In this study, depression severity in patients groups was higher than health control group. There may be deeply related with the disease of MDD itself. However, our results suggested that the depression severity was not significantly different between two patients groups, which is consistent with the another study of brain structures in suicidal and nonsuicidal female patients with MDD [
24]. In our study, we reported that changes in amygdala–precuneus/cuneus rsFC in female patients with first-episode MDD with suicidal ideation were different from female patients with first-episode MDD without suicidal ideation and HC group. However, there were not significant differences in amygdala–precuneus/cuneus rsFC between patients with first-episode MDD without suicidal ideation and the HC group. These findings also suggest that the mechanism underlying suicidal ideation may be related to an abnormality in amygdala–precuneus/cuneus neural circuitry in female patients with first-episode MDD.
Interestingly, two key brain regions underlying suicidal ideation, the amygdala and precuneus, have been strongly implicated in female patients with first-episode MDD. As stated in preface, the amygdala may be a brain region related to the mechanisms of suicidal behavior with MDD. The previous study reported that impulsivity in patients with MDD with a history of suicide attempts was associated with an altered paralimbic (precuneus) encoding of value differences during intertemporal choice [
9]. A study of the structural brain found that, among suicide attempters with psychotic disorders, a history of high-lethality attempts was associated with significantly smaller volumes of gray matter in the right cuneus [
39]. Studies of fMRI showed that past suicidal behavior in people with the early course psychotic MDD was associated with lower activity in midline parietal regions, including the cuneus and precuneus, when performing cognitive control tasks [
40], and the correlation between BOLD signal and relief was greater in nonsuicidal, self-injury patients in areas associated with reward or pain and addiction, including the anterior precuneus [
41]. Why precuneus/cuneus may be related to suicide due to its own functions.
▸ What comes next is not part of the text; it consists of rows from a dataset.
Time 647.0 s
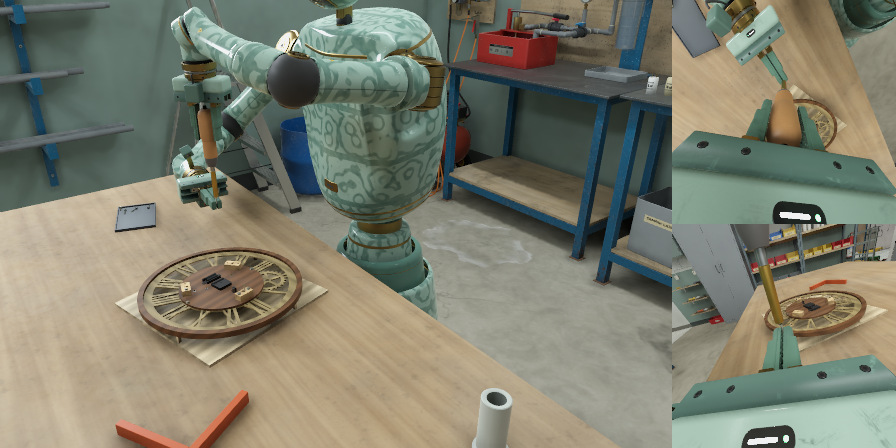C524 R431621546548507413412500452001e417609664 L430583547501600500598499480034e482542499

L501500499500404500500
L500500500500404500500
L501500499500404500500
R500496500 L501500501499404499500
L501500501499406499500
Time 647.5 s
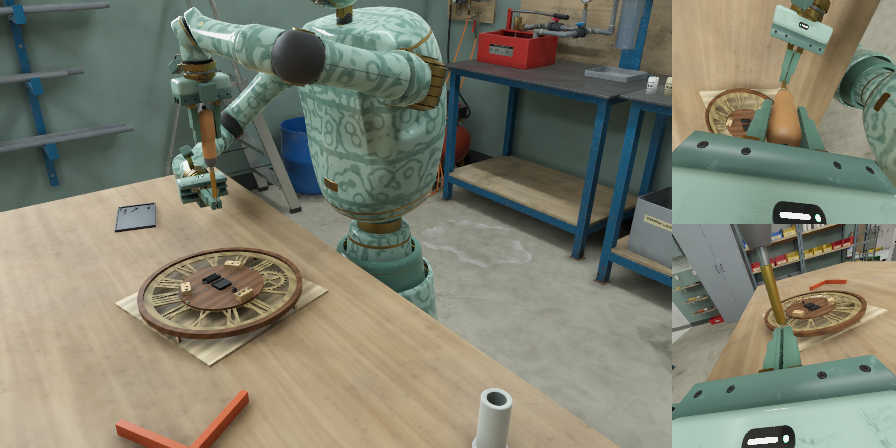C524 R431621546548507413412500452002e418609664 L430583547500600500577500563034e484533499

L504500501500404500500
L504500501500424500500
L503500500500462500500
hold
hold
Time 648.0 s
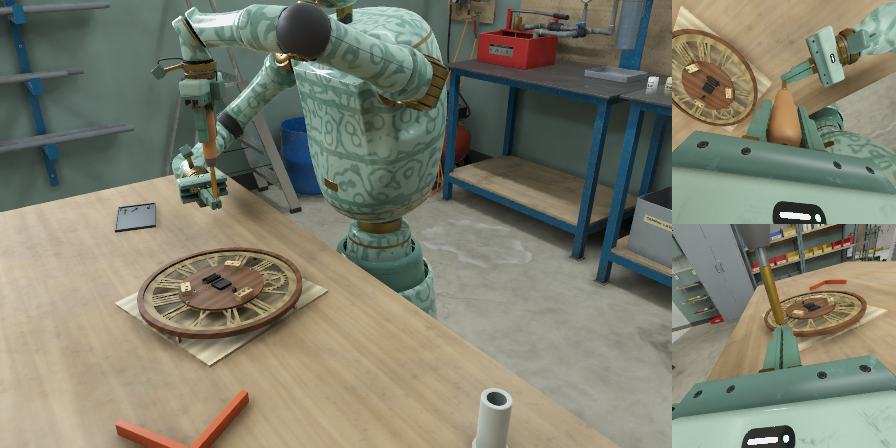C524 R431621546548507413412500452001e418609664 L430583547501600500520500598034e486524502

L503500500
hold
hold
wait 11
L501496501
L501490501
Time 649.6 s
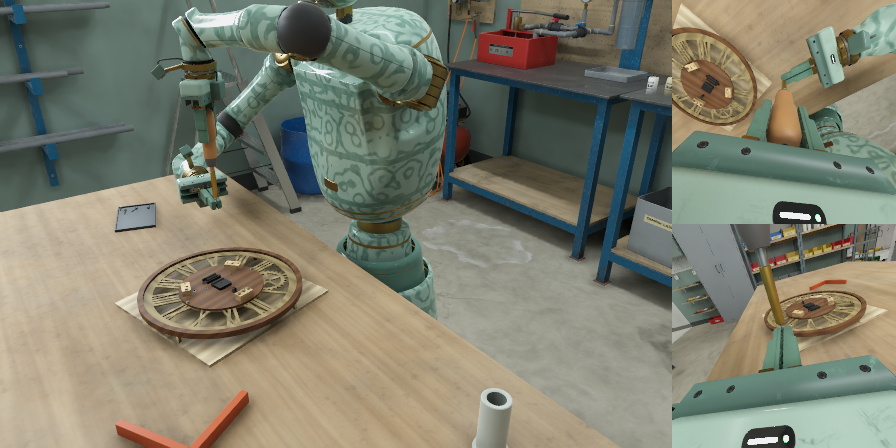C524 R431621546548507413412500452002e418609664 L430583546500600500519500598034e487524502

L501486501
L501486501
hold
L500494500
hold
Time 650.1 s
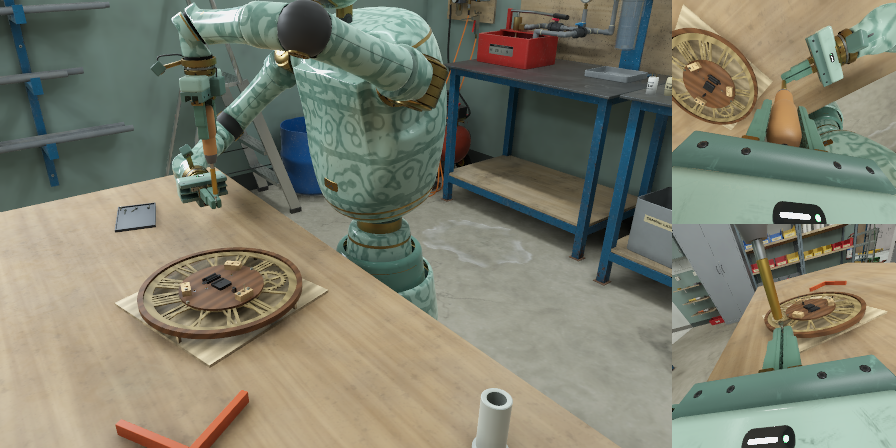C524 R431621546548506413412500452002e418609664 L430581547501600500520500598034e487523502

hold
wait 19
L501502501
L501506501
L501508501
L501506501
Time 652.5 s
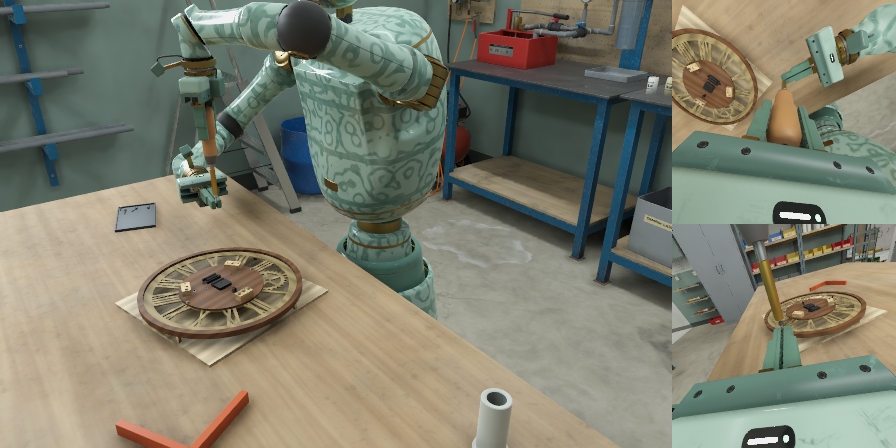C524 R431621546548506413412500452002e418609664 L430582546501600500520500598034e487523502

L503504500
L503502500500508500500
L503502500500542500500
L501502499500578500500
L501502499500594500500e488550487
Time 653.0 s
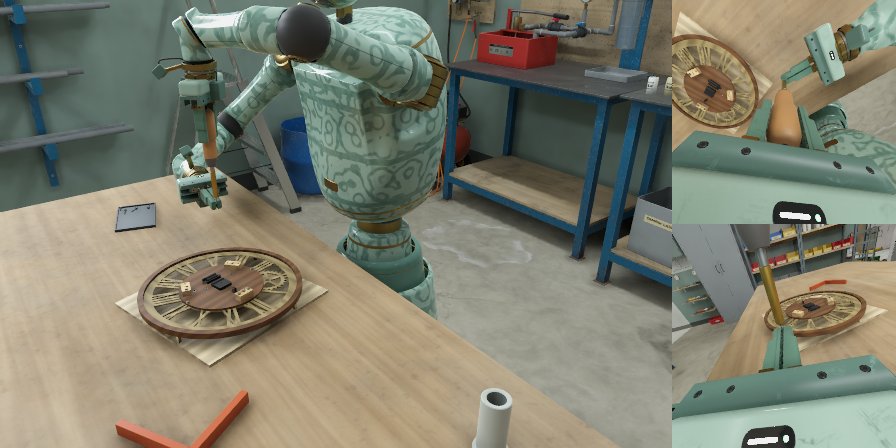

The previous fMRI studies showed that the precuneus may be related significantly to emotion processing [
42‐
45]. For example, one study of neural correlates of intentional and incidental self-processing suggested that self-processing involves distinct processes and can occur in areas, including the left precuneus, previously implicated in self-awareness [
42]. The same regions including the precuneus constitute a functional network of reflective self-awareness that is thought to be a core function of consciousness [
43]. The precuneus is associated with mentalizing, self-reference, and autobiographic information [
44]. A review of the precuneus functional anatomy and behavioral correlates showed that recent functional imaging findings in healthy subjects suggest a central role for the precuneus in a wide spectrum of highly integrated tasks, including visuospatial imagery, episodic memory retrieval, and self-processing operations—namely, first-person perspective taking and an experience of agency [
45]. Therefore, we hypothesize that the precuneus/cuneus may be also associated with the patients with MDD with suicidal behavior.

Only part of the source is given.